Hacker News new | ask | show | jobs
by williamstein 1064 days ago
Maybe there is no source code? I imagine an LLM is like output of the following process. There's a huge room full of programmers that can directly edit machine code. You give them a random binary, which they then hack on for a while and publish the result. You then inspect it and tell them it isn't quite optimal in some way and ask them for a new version. Iterate on this process a bazillion times. At the end you get a binary that you're reasonably happy with. Nobody ever has the source code.
1 comments

Source code is the preferred form for development.

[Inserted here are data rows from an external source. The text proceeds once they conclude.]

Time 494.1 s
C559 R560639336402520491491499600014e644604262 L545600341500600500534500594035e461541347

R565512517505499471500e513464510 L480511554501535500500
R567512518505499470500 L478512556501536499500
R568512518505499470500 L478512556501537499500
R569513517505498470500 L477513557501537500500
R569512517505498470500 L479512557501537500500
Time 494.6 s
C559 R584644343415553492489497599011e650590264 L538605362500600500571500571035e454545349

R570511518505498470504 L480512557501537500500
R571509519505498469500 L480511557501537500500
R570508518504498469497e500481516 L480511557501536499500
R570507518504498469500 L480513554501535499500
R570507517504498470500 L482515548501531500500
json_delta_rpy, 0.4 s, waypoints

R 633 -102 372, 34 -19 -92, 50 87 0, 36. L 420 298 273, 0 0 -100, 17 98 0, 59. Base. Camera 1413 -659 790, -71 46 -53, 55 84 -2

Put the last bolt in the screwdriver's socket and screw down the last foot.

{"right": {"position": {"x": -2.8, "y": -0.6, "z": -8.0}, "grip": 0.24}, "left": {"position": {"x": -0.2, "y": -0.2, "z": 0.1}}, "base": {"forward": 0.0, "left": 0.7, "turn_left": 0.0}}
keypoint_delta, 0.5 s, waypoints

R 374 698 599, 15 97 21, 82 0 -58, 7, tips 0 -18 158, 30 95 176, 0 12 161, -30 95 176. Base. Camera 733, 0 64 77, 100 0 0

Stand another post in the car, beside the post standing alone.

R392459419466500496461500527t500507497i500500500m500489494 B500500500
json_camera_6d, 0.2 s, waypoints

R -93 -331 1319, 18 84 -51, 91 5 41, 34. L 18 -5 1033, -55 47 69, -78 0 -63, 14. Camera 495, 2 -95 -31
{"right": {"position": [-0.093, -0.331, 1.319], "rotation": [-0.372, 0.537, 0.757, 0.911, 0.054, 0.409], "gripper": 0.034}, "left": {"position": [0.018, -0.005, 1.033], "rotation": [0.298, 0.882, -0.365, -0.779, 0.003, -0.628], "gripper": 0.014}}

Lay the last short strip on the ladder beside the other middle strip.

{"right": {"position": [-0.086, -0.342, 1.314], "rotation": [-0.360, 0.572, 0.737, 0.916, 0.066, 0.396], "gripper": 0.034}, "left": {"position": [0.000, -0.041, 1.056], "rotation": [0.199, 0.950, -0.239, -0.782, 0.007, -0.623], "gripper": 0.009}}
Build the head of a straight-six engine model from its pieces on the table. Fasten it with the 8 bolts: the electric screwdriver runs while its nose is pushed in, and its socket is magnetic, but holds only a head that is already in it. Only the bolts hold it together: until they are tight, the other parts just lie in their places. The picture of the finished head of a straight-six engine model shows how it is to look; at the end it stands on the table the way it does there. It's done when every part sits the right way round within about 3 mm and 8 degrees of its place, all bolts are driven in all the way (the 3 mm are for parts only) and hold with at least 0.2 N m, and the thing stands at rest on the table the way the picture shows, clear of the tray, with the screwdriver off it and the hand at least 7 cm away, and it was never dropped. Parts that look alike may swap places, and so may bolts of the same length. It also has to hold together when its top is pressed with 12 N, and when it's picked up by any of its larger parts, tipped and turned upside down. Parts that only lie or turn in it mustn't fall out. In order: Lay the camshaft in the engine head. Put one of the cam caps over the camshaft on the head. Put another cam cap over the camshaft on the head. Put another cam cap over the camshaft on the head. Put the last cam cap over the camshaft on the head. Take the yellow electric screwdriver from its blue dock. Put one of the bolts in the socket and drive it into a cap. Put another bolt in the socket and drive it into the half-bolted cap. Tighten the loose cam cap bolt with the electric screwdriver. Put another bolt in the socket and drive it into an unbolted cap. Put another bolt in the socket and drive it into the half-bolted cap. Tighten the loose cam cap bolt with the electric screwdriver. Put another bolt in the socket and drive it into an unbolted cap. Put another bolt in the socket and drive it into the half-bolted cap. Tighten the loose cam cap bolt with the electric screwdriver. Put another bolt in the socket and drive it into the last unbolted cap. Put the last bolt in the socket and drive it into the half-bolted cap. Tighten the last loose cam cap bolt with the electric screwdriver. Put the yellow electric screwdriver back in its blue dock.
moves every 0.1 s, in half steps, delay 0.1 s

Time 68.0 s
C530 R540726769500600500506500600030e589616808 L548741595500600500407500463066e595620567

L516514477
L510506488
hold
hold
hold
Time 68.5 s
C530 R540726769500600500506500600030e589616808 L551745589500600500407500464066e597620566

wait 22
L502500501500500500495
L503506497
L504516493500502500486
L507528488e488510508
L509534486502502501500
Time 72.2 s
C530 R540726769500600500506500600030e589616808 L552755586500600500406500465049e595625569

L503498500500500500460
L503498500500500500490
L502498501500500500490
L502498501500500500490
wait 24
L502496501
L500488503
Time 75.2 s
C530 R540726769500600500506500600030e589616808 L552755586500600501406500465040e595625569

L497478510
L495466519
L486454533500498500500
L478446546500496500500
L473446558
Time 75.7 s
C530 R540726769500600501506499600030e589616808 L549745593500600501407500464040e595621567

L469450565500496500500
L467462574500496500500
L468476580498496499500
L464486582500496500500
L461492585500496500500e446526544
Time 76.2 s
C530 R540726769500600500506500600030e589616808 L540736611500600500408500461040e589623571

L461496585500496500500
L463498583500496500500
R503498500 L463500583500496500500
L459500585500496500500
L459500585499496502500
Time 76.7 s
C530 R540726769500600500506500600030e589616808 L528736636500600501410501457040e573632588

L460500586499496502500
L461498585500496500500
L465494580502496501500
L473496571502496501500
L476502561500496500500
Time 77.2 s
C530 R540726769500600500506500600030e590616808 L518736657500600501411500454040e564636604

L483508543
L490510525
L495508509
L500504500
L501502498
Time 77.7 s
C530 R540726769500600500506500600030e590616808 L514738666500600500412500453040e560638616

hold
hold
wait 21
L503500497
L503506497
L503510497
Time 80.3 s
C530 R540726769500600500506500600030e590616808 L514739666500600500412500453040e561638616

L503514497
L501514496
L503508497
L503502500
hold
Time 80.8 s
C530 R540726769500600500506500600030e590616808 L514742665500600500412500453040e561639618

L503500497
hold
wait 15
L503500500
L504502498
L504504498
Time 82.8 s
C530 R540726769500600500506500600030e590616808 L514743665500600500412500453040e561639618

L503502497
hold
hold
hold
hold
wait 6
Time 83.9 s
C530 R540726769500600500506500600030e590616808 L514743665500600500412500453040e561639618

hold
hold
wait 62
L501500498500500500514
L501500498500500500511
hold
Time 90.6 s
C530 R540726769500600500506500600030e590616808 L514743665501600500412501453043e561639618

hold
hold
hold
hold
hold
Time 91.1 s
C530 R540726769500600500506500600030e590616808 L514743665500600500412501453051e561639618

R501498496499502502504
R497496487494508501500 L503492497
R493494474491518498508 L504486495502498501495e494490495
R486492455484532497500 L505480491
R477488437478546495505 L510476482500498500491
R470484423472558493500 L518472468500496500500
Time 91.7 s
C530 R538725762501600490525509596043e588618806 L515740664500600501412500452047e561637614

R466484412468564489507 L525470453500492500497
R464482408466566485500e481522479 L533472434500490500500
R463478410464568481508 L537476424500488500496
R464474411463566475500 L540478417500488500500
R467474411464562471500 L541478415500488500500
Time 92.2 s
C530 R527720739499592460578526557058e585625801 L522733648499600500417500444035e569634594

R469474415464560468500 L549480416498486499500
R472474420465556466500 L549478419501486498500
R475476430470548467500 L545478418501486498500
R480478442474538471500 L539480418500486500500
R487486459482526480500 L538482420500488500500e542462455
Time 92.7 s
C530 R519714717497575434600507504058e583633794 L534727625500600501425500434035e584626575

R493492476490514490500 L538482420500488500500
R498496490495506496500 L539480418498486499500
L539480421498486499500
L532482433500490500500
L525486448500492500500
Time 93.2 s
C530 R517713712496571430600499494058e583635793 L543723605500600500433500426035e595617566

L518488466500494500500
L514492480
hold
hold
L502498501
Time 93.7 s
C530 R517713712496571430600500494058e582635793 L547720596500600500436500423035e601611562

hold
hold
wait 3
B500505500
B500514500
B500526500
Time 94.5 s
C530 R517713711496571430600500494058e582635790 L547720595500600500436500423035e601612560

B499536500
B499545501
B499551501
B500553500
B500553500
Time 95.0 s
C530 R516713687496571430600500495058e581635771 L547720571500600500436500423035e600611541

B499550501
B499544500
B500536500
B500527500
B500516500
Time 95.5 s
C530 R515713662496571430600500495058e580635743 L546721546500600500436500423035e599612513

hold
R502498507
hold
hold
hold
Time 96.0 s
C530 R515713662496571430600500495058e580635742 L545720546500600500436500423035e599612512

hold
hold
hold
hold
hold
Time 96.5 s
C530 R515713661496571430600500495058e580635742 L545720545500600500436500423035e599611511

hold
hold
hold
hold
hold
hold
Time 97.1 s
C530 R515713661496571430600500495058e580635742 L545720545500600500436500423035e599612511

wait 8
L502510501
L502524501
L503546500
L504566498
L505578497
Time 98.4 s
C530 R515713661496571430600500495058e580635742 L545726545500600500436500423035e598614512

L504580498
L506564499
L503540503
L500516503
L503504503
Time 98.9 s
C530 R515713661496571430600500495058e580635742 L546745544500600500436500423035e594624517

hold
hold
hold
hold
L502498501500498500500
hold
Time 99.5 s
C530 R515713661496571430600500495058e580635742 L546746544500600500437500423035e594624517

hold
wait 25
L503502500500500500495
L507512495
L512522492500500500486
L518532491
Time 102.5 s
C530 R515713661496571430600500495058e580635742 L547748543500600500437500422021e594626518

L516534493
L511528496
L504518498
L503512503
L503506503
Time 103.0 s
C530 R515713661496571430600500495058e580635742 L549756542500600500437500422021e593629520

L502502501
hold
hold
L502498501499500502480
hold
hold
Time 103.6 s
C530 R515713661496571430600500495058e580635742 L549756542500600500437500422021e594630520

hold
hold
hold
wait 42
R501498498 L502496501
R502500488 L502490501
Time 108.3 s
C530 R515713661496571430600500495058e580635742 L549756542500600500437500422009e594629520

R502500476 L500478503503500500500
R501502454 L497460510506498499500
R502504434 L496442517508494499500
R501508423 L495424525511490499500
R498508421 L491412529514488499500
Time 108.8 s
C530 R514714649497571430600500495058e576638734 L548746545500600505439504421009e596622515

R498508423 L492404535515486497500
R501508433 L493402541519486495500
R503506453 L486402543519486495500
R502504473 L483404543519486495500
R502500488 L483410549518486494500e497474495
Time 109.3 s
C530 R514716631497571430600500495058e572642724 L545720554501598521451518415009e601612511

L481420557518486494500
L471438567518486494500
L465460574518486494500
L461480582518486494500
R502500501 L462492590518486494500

In your scenario, despite the unrealistic coding process, the machine code is the source code, because that's what everyone is working on.

In the development of LLM, the weights is in no way the preferred form of development. Programmers don't work on weights. They work on data, infrastructure, the model, the code for training, etc. The point of machine learning is not to work on weights.

Unless you anthropomorphize optimizers, in which case the weights are indeed the preferred form of editing, but I had never seen anyone---even the most forward AGI supportors---argue that optimziers are intelligent agents.

What? You work on the weights - you just do it using tools like the optimizers, etc.

You release your weights, others can build on top of that, fine tune it in different ways, produce new weights they can share with others. Seems very OSS-y.

I feel like there is some semantic nitpicky point being made here that is completely going over my head.

By "work on", I mean "making direct edits". If we take broad definition of "work on", we lose all the distinction between source code and output. Any binary code is source code in any project, because the programmers simply is using tools to work on them, like the compiler.

For all practical purposes, if you are part of the team who released the LLMs, you would be writing and modifying the code of data processing, of the model, and of the training process. Those should be considered source code.

And we do have the model, which is pretty Oss-y, and which is why we can fine-tune the weights. But from a broader perspective, it's not fully Oss-y, because we don't have the code for anything else. There's no way to change, for example, how the training is done in the first place.

Agreed. Unfortunately it's those semantics that keep from losing lawsuits.